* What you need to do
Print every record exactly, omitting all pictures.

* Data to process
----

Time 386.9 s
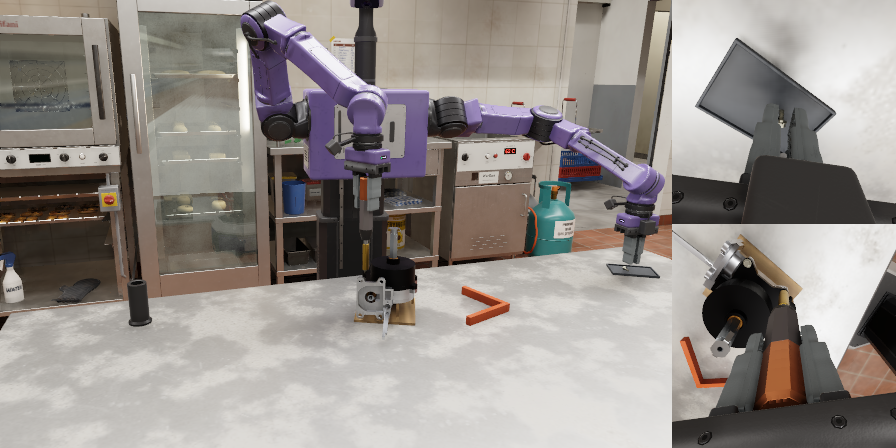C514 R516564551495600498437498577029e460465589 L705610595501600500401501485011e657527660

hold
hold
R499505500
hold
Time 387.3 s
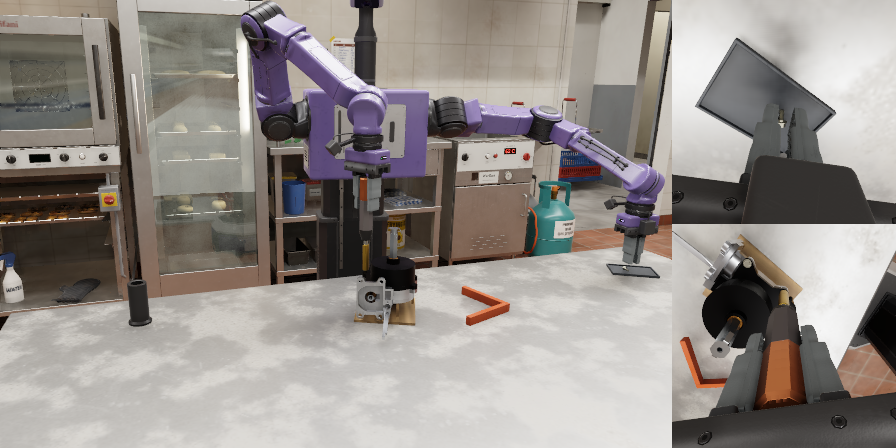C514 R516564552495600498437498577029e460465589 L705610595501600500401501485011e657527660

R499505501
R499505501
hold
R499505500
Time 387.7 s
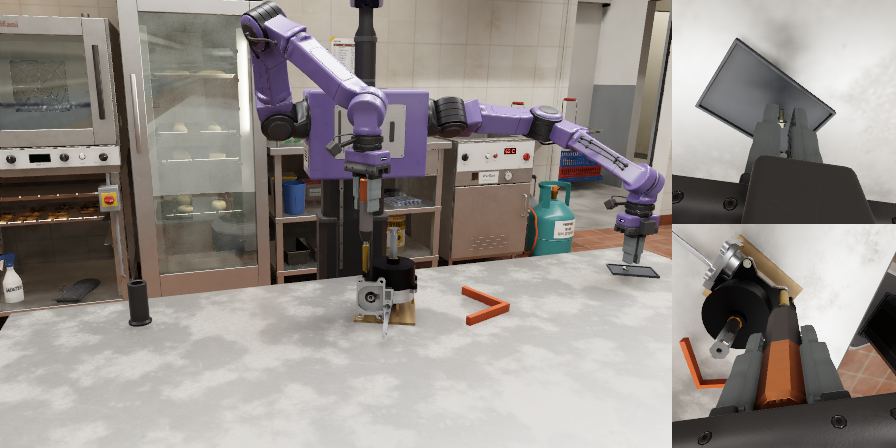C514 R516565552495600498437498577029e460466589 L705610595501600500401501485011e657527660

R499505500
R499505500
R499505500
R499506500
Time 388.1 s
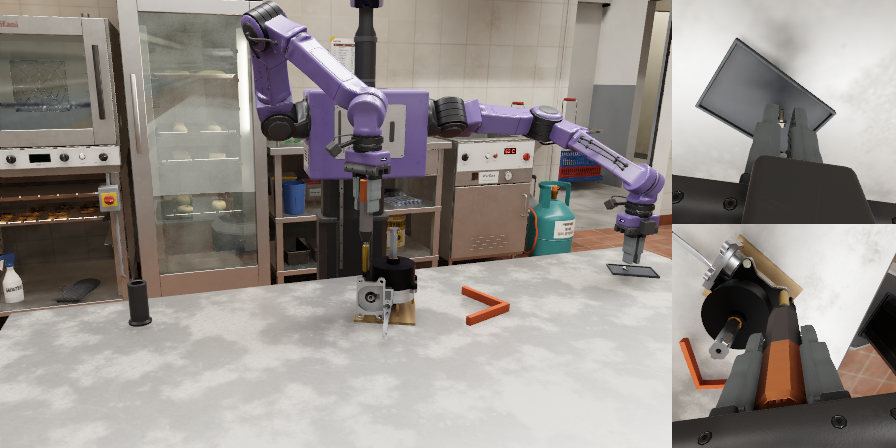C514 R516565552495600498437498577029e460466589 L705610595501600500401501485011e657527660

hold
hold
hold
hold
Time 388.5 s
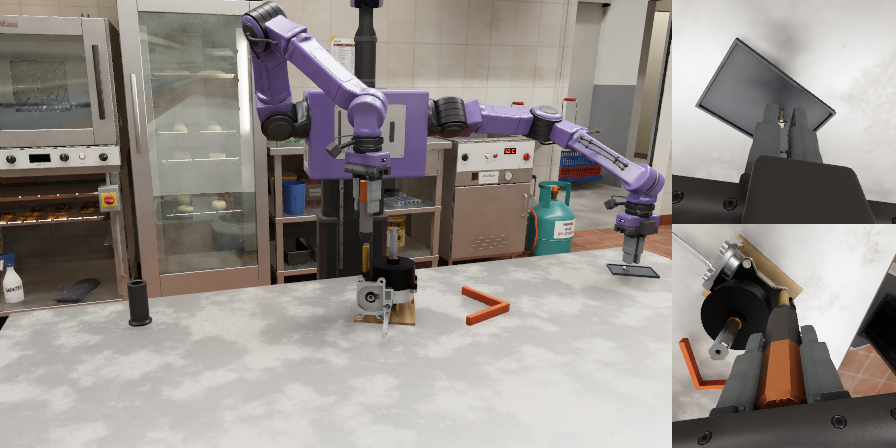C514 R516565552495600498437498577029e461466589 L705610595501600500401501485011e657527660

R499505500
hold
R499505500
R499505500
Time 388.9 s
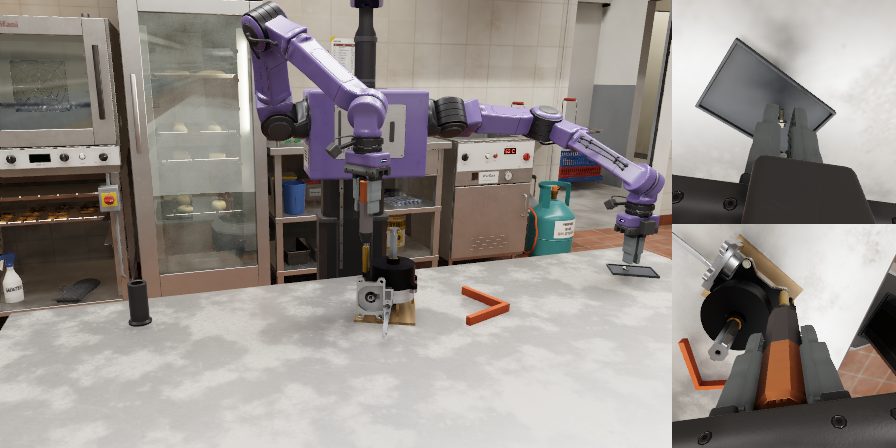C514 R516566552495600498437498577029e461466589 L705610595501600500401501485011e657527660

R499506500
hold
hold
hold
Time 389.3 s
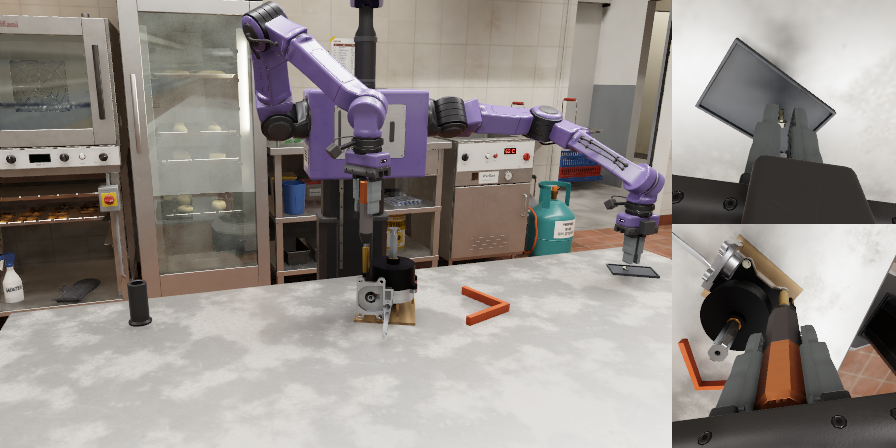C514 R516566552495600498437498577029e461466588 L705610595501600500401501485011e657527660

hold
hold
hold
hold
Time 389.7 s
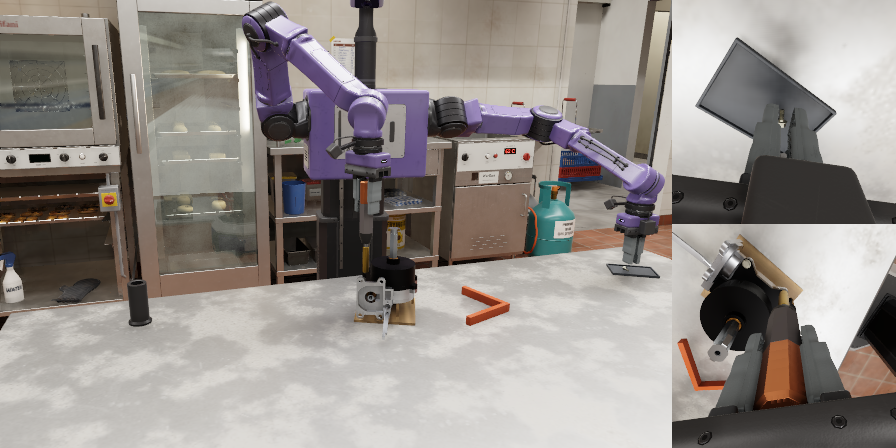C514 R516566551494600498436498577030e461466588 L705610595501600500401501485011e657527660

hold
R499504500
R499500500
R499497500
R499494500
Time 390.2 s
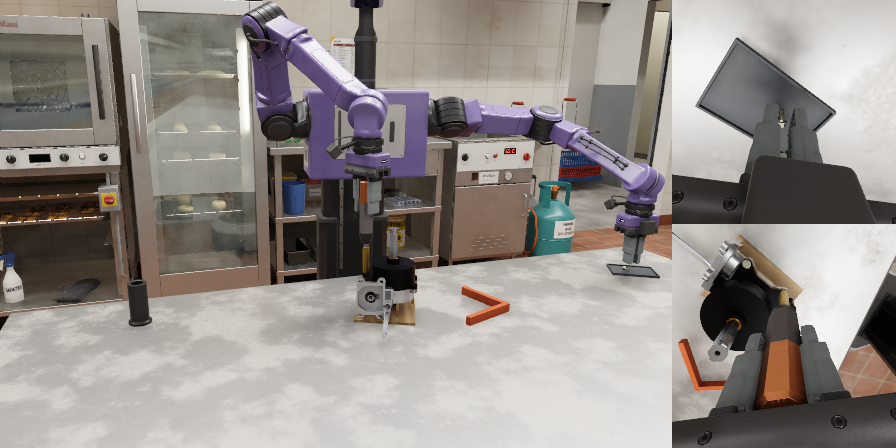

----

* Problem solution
Time 386.9 s
C514 R516564551495600498437498577029e460465589 L705610595501600500401501485011e657527660

hold
hold
R499505500
hold
Time 387.3 s
C514 R516564552495600498437498577029e460465589 L705610595501600500401501485011e657527660

R499505501
R499505501
hold
R499505500
Time 387.7 s
C514 R516565552495600498437498577029e460466589 L705610595501600500401501485011e657527660

R499505500
R499505500
R499505500
R499506500
Time 388.1 s
C514 R516565552495600498437498577029e460466589 L705610595501600500401501485011e657527660

hold
hold
hold
hold
Time 388.5 s
C514 R516565552495600498437498577029e461466589 L705610595501600500401501485011e657527660

R499505500
hold
R499505500
R499505500
Time 388.9 s
C514 R516566552495600498437498577029e461466589 L705610595501600500401501485011e657527660

R499506500
hold
hold
hold
Time 389.3 s
C514 R516566552495600498437498577029e461466588 L705610595501600500401501485011e657527660

hold
hold
hold
hold
Time 389.7 s
C514 R516566551494600498436498577030e461466588 L705610595501600500401501485011e657527660

hold
R499504500
R499500500
R499497500
R499494500
Time 390.2 s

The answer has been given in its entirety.